。不得不说,高尔晴凭着铁腕作风,治家还是很有一套的。
她面无表情,听着红袖和张嬷嬷汇报府中如今的状况,似乎没感到意外。只是听到白千里气急攻心,吐了血,方才急了:“郡马身子不适,你们怎么没在跟前伺候着?”
“他说想一个人静静。
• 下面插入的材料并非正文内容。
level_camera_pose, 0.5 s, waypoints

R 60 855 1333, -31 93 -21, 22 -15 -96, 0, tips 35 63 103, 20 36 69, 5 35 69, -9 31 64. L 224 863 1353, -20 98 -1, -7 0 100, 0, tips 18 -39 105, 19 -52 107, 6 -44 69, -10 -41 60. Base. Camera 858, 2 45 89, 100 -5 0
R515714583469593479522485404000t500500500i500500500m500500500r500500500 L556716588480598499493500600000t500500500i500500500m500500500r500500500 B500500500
”红袖回话。
“糊涂!他有心痛之症,身边怎能缺了人?”高尔晴又快走了几步,下人先一步去敲门,喊:“老爷,郡主回来了。”
屋中没人应。
下人再敲,还是没人应。
高尔晴急了,喊道:“把门撞开。”
进门后,高尔晴一眼就看到,歪倒在椅子上的白千里,当时就扑了过去:“郡马,你怎么样了?”
白千里像死去一般,毫无声息。
“白千里,你怎么了?你给我醒醒!”高尔晴紧张得声音都在颤抖,“快喊太医!”
彭太医进门,一见白千里,也吓了一跳,连忙叫人把人抬上塌。为他把脉,一号脉更是吓得手抖起来:“白,白大人他……”
“他怎么样了?”高尔晴怒目圆瞪。
“他,脉细微弱,怕是不好……”彭太医不敢说实话:这是将死之人的脉象。
他才入太医院不久,今日紫玉郡主进宫,说是礼部尚书夫人要生了,白千里如今是简在帝心,还有个紫玉郡主在太后面前得脸。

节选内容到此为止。